En effet, l’emprise du confessionnalisme sur l’espace économique libanais se manifeste dans les diverses structures économiques au sein du pays (ordres professionnels, associations patronales, syndicats). Ces dernières proclamant leur pouvoir auprès des chefs communautaires, élargissent les marges de manœuvre du système, portant ainsi atteinte aux attributs essentiels de l’État. Un État censé être fort, juste, effectif et efficient se trouve fragmenté et tiraillé entre les divers pôles de pouvoir. Les inégalités politiques, sociales et monétaires qui en résultent relèvent un point critique sur l’économie du pays. C’est la survie des libanais qui est mise en cause au quotidien. À noter que, dans une société profondément divisée comme la nôtre, où la possibilité d’organiser dignement sa vie se présente comme l’exception et non pas la règle, s’insérer dans le confessionnalisme est un impératif pour assurer à chacun sa propre survie. Pour faire simple, trouver l’argent indispensable à sa survie matérielle nécessite d’aller s’employer auprès d’un chef communautariste, c.à.d. à ses propres conditions et exigences. Tenir donc les libanais et libanaises individuellement et collectivement, en prenant en otage leur vie même, est plus à la mode que jamais.

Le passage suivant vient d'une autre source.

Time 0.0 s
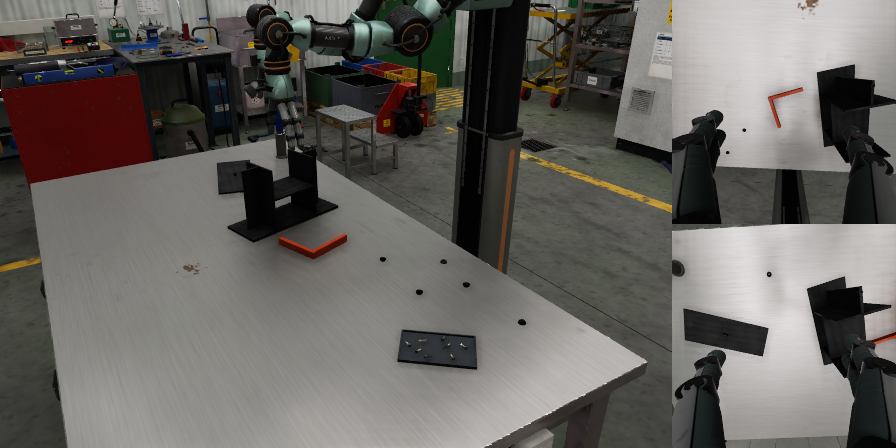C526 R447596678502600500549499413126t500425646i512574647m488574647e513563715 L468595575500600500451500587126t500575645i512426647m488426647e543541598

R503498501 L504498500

Dans ce paysage, il ne s’agit plus de proposer des réformes à un système vermoulu et de lui donner un supplément de viabilité politique, mais de procéder à une nouvelle forme de pouvoir. Pour répondre réellement au défi de la crise économique actuelle et donner avantage à la survie de la société par rapport à celle du régime politique, il faut en toute urgence faire reculer la logique des chefs communautaires, et donc l’emprise du confessionnalisme sur la société.

 

À la croisée des chemins

Le confessionnalisme n’est pas un fait de nature ni un sort définitif à accepter. C’est un produit de politiques publiques faites de mains d’hommes, et qu’il est temps de le combattre et de le remplacer par de mains d’hommes et de femmes. Tant que les structures du confessionnalisme lui autorisent de pousser encore plus ses avantages, ce système restera une puissance en marche. Tant qu’il n’y aura pas un contrepoids, une force inverse qui s’opposerait à ce régime, les partis communautaires préserveront leur contrôle malgré l’effondrement actuel auquel fait face la société. Le temps est venu pour que l’immobilisme désespérant de notre classe politique, ainsi que l’injustice quotidienne que subissent les Libanais et Libanaises deviennent un levier collectif pour sortir de la logique défensive, s’affranchir du confessionnalisme et constituer un avenir commun politique : un État laïc, fort et juste.

Nous voici donc à la croisée des chemins : soit nous sortons du confessionnalisme, et nous nous sauvons nous-mêmes et l’économie (voir article : Abolissez le confessionnalisme !), soit nous nous laissons enrôler dans des crises sans fin, qui mèneront tôt ou tard vers une dilapidation de notre société.

Nous voici donc à la croisée des chemins, où il est nécessaire de se poser des questions sérieuses, et de choisir entre « le confessionnalisme » ou « la vie ».